Wednesday, December 03, 2008

A dangerous precedent?

Martha Hall Findlay looks at the prorogation angle differently than I had ever considered.

If the governor general does allow a prorogation, would it be the end of responsible government in Canada?

The premise of responsible government is that the executive remains in office only so long as it enjoys the support of the responsible house of the legislature. If the governor general allows a prorogation and sets a precedent that a prime minister can seek and receive a prorogation anytime, even when it less than two weeks after a throne speech, with no legislation passed. This would allow any future prime minister to simply prorogue whenever a confidence vote they fear losing is scheduled.

This is a very interesting and fair point. One I'm surprised I've never heard mentioned by one of the countless "experts" who've been on TV the past week.

6 comments:

Rob said...

It's why Harper needs to step down in order for a new Conservative Prime Minister to step up to the plate. Otherwise, the Coalition should be allowed to try to govern.

As an aside, I think it's real funny that the Tories were trying to flip Scott Simms over to their side of the aisle. He'd have to be pretty stupid to cross over after having been elected on a three word platform: "I'm not Conservative".

le politico said...

I'm ok with it. Harper HAD just won a confidence vote a couple days earlier after all.

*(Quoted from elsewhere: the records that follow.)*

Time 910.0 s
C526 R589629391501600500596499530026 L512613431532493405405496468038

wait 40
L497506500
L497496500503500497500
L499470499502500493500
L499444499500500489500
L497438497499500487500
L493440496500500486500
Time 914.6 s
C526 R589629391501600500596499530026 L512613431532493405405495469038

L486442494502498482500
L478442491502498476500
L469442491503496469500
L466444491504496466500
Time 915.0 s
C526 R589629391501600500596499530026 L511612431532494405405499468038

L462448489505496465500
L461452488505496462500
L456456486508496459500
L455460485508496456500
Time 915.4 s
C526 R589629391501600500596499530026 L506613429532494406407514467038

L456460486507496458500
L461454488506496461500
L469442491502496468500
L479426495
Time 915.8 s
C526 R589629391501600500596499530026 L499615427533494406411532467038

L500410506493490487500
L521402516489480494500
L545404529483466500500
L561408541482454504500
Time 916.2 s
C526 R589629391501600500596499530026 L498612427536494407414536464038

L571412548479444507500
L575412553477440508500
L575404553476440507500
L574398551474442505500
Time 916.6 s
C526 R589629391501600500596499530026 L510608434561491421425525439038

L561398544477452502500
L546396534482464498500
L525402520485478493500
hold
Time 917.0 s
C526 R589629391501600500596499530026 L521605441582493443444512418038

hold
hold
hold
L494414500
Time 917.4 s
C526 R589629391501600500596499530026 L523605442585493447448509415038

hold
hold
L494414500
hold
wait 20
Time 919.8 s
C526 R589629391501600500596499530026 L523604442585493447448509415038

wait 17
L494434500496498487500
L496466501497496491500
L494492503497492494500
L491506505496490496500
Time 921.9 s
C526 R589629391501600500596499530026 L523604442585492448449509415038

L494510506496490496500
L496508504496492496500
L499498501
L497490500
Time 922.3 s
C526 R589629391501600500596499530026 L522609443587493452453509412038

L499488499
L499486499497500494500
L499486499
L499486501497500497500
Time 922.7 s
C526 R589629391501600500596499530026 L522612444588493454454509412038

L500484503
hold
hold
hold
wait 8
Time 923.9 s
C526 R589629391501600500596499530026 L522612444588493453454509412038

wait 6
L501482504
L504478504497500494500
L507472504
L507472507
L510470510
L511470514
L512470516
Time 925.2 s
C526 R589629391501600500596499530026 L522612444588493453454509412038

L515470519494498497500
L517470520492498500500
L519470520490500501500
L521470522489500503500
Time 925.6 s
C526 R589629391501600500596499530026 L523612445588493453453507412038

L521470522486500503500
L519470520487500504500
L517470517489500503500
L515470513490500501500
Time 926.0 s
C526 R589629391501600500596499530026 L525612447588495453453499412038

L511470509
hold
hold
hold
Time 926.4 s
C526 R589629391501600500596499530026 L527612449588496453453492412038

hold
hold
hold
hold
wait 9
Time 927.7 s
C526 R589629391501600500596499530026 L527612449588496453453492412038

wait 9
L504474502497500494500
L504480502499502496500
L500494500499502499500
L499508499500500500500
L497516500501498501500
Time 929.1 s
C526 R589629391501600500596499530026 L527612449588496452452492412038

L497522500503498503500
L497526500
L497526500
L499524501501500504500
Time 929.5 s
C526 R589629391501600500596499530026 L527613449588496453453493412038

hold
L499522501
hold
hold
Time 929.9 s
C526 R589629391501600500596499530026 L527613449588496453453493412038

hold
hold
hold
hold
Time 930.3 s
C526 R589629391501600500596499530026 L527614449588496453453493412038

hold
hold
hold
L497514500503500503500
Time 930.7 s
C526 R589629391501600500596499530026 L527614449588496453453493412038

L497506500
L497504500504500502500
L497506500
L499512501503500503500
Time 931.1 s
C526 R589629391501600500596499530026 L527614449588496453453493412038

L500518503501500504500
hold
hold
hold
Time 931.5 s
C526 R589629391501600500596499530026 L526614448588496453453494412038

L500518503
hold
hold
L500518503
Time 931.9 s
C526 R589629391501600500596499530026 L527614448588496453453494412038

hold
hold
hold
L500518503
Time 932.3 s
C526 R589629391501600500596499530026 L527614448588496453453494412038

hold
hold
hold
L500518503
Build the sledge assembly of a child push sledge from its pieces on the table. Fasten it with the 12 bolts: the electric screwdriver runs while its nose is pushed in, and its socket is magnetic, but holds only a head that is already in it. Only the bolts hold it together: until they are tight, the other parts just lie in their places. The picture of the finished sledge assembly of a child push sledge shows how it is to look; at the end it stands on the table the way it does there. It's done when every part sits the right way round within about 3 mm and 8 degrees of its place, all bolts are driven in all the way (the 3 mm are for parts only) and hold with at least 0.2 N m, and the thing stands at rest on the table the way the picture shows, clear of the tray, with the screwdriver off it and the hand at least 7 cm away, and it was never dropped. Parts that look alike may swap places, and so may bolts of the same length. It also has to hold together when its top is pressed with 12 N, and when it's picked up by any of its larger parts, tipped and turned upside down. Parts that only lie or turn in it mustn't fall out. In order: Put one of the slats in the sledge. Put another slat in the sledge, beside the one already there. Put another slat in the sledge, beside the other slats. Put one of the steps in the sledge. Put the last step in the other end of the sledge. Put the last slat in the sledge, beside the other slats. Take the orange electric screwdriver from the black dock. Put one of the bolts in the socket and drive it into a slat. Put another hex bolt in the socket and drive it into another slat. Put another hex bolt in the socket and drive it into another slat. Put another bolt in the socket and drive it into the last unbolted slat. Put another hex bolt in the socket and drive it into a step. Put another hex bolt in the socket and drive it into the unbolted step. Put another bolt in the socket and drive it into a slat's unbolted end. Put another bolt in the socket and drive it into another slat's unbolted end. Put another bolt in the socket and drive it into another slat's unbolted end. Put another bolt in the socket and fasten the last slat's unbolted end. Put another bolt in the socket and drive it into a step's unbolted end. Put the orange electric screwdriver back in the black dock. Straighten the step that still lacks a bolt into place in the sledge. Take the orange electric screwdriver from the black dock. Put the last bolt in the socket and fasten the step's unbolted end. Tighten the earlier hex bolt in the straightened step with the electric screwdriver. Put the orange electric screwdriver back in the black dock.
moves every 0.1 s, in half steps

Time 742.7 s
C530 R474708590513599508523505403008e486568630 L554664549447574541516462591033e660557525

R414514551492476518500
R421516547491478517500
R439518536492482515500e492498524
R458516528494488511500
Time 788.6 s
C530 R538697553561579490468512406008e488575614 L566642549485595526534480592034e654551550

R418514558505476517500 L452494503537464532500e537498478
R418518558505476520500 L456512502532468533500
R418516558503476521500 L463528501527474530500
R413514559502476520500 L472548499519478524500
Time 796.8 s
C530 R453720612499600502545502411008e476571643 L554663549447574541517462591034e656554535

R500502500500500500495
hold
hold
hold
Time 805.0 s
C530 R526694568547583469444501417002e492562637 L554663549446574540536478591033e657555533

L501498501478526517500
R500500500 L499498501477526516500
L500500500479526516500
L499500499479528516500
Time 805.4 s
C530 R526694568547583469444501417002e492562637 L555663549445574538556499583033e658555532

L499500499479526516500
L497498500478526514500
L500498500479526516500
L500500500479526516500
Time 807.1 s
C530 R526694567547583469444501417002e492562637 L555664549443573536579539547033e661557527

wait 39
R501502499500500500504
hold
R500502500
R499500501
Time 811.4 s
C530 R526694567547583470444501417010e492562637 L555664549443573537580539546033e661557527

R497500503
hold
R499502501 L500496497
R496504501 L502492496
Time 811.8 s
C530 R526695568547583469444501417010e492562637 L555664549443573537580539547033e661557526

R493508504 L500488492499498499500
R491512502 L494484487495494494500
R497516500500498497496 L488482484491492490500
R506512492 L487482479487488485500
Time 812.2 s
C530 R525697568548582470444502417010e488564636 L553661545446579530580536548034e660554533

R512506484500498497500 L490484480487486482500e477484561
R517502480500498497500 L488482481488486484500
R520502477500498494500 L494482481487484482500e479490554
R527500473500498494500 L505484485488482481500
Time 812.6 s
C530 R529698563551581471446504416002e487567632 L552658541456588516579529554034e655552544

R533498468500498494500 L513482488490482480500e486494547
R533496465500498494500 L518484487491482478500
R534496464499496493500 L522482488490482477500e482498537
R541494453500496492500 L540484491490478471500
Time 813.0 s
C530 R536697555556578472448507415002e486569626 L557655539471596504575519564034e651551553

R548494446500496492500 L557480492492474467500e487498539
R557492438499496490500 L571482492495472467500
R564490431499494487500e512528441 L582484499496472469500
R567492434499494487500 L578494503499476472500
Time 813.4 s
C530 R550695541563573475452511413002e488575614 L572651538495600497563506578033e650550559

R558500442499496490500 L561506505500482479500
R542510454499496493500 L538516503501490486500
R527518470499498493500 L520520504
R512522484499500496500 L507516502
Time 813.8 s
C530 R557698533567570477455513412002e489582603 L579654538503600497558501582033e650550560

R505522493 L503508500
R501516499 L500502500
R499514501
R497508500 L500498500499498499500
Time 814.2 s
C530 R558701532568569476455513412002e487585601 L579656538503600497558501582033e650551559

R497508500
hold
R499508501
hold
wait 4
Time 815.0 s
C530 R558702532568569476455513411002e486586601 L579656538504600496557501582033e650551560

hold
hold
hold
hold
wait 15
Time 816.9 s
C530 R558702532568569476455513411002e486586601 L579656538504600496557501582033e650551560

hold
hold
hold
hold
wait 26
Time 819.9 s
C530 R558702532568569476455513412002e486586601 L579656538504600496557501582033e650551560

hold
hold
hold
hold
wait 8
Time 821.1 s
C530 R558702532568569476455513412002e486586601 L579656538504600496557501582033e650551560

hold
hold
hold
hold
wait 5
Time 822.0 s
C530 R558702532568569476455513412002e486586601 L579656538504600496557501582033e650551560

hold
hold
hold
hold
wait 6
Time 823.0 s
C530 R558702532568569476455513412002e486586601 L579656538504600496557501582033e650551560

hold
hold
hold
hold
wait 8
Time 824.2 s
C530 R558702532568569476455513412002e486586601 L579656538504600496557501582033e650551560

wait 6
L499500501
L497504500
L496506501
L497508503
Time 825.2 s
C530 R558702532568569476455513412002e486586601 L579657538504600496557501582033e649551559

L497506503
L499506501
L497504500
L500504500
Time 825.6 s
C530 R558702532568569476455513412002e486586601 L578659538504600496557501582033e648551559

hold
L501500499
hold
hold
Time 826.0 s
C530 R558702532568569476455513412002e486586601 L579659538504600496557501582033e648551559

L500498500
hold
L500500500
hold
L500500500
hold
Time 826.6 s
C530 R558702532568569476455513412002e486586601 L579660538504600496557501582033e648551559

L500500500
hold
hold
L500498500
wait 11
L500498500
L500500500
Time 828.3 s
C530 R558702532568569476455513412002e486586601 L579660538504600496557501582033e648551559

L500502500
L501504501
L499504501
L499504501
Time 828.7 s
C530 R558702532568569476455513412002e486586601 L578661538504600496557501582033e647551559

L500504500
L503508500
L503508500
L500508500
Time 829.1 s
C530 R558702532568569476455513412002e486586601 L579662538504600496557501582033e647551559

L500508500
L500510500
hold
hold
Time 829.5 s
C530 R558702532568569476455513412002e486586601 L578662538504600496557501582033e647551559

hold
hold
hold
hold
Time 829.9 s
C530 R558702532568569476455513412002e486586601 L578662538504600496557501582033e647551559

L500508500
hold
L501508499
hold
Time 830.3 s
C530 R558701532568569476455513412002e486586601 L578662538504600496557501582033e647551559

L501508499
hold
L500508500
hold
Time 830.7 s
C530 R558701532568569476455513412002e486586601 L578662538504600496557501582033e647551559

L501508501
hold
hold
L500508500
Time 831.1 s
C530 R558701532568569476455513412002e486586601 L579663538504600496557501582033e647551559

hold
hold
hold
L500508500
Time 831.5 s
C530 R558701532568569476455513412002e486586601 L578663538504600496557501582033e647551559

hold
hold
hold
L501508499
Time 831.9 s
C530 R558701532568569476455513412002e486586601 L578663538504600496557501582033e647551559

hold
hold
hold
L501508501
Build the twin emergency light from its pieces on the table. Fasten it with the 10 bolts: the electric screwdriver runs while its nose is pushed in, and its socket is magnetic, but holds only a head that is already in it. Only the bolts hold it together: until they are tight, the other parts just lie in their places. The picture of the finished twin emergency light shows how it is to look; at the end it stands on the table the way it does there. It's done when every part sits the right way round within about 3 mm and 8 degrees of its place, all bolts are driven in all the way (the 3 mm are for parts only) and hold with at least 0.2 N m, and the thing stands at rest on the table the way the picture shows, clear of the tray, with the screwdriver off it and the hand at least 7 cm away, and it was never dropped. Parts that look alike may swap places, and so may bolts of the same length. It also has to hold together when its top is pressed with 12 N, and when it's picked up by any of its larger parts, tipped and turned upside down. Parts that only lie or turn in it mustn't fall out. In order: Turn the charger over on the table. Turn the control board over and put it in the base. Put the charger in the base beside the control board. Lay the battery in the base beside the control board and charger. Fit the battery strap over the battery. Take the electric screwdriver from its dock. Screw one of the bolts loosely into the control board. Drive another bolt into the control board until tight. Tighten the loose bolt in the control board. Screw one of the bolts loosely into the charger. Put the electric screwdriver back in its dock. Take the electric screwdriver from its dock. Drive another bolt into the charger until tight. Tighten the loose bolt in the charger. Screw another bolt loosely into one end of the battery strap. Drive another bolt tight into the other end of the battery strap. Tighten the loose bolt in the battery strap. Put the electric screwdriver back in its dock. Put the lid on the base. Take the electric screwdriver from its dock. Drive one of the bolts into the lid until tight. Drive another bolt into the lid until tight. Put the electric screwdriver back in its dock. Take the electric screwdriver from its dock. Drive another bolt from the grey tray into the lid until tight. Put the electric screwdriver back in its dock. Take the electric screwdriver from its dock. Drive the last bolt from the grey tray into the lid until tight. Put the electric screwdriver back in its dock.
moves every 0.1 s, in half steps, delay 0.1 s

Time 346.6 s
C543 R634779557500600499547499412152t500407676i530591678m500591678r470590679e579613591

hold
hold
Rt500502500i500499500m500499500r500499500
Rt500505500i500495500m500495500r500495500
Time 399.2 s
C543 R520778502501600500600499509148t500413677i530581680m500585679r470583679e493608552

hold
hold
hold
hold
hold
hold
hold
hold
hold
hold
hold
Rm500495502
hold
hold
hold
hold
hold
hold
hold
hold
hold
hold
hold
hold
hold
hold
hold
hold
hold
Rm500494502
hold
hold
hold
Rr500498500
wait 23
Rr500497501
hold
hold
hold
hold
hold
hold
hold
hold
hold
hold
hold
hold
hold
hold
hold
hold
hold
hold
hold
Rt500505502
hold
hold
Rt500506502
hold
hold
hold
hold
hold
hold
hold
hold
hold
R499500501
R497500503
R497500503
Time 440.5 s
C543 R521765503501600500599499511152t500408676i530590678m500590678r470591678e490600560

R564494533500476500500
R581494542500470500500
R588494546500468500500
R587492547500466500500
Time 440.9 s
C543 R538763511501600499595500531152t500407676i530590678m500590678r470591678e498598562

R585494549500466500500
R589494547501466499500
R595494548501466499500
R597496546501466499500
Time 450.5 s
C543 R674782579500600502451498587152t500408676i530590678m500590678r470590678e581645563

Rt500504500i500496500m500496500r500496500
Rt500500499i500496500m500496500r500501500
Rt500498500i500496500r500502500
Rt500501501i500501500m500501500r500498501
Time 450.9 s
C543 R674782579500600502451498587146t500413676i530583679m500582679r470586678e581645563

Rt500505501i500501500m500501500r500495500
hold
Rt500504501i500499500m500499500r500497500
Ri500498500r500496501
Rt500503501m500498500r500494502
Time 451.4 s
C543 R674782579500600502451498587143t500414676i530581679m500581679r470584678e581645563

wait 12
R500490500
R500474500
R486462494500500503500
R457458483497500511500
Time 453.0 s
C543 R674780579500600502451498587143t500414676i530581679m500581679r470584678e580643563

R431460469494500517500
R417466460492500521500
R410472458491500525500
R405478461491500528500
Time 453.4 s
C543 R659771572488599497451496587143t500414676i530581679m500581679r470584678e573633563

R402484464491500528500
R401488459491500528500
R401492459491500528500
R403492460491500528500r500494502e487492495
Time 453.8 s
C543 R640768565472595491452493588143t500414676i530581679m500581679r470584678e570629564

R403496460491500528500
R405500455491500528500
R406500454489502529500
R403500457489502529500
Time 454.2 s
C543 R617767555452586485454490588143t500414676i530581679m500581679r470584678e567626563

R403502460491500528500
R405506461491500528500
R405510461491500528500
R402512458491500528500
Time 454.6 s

And now Harper is kicking butt. CPC at 46%, who would have thought that 2 days ago?

nbpolitico said...

He should have asked for election, then both he and our unwritten conventions on responsible government would have won.

le politico said...

What makes you think he didn't ask for an election?

Barry said...

Mr.Harper has manifested this crisis on purpose, he had 7 weeks to provide a economic package and he did nothing. He threw gasoline on the fire when he was going stop funding to Politicial parties during elections. Mr.Harper just exposed his hidden agenda, to bankrupt the opposition parties by going to the polls as much as he can and if he gets a majority he will cut off all funding except donations. Donation refunds is a bigger Government expense than the 30 million proposed to withdraw. Even in America they have two strong parties.

Unknown said...

We just had an election.

Harper should not have been granted prorogation. Having been given that gift, if he is defeated on a confidence vote once Parliament is unshackled, the GG should give the coalition the opportunity to see if it commands the confidence of the elected members of the House of Commons. The coalition should in the event of a Harper defeat on a confidence vote be given the chance to govern.